A stage 16 Drosophila melanogaster embryo, in which an activation bioprobe is expressed in the central nervous system and is detectable by fluorescent resonance energy transfer only when CDC42 is active (low activation in blue, high activation in orange). Image courtesy of A. Chiba and D. Kamiyama, University of Miami, Coral Gables, USA.

Researchers have used an in vivo bioprobe imaging technology to study the endogenous activity of the small GTPase CDC42 in Drosophila melanogaster embryos. Surprisingly, although CDC42 is ubiquitously expressed, its activity is restricted during development. The study implies that it is the activation pattern of molecules, rather than the expression pattern, that provides important insight into their in vivo functions.

“...although CDC42 is ubiquitously expressed, its activity is restricted during development....”

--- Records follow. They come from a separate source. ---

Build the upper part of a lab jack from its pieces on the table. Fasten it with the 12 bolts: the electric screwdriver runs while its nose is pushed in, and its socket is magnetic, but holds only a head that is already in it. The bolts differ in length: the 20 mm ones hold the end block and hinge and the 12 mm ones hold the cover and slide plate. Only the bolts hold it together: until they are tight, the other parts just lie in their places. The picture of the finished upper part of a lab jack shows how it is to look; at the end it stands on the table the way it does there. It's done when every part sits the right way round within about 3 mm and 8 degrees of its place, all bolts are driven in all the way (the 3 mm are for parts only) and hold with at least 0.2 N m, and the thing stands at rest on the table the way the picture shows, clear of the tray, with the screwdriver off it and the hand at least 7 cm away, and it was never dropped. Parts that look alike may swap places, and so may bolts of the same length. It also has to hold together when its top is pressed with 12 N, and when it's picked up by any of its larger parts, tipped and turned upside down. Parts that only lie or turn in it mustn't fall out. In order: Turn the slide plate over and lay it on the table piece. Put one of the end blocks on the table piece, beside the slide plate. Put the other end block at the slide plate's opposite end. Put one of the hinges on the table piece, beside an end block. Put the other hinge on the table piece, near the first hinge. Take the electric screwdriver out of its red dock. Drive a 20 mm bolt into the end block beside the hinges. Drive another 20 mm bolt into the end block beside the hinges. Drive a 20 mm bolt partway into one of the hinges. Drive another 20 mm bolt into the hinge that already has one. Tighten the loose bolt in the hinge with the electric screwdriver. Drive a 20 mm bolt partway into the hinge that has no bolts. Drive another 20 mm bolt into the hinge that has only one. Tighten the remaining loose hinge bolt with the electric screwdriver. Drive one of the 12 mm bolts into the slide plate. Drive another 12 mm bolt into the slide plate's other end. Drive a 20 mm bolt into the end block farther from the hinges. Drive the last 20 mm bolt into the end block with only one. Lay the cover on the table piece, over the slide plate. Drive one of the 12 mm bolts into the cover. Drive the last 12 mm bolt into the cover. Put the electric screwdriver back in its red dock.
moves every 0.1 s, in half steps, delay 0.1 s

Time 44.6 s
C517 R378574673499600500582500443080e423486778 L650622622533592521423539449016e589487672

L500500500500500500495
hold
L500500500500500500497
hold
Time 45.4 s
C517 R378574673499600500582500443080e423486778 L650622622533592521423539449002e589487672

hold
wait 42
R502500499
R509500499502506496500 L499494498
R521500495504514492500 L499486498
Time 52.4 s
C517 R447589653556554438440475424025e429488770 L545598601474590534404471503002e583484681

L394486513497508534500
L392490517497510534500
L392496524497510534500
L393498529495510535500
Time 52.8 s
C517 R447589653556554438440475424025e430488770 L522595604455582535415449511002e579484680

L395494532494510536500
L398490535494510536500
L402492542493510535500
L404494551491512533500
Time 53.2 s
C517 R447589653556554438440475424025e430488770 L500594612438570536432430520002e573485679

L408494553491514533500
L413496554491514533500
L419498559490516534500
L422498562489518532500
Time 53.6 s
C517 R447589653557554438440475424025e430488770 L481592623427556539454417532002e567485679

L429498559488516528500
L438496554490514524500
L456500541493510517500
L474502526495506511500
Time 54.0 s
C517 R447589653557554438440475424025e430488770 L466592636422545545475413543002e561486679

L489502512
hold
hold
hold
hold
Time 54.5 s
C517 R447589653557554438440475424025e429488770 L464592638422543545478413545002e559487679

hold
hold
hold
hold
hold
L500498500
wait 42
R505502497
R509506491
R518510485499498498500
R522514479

On activation, CDC42 reversibly binds to a specific peptide called CDC42-binding domain (CBD). The authors took advantage of this and generated an activation bioprobe (A probe) that consists of CDC42 and CBD, and results in a fluorescent signal that is detectable by fluorescent resonance energy transfer only when CDC42 is active. Notably, although CDC42 is ubiquitously expressed, it is inactive for most (65%) of embryogenesis — until embryonic stage 16 when it is activated in the cells at the dorsal midline, in the trachea and in the central nervous system (CNS). These results explain previous findings showing that, although CDC42 depletion is embryonic lethal, mutant flies do not have developmental defects for most of embryogenesis.

By expressing the A probe in the anterior corner cell (aCC) motorneuron — one of the first neurons in the CNS to develop complex cellular morphologies — the authors found that the activation of CDC42 coincides with the onset of dendritogenesis and is spatially restricted to the cell compartment from which dendrites form. Overexpression of a constitutively active form of CDC42 in the aCC motorneuron causes abnormalities that vary widely and, for example, lead to premature termination of the axonal growth cone. So, the precise spatiotemporal control of CDC42 activity is crucial for neurogenesis.

It will be important to use this bioprobe-assisted approach to study the function of other molecules, the activities of which are continuously regulated in the tissues and cells of an organism.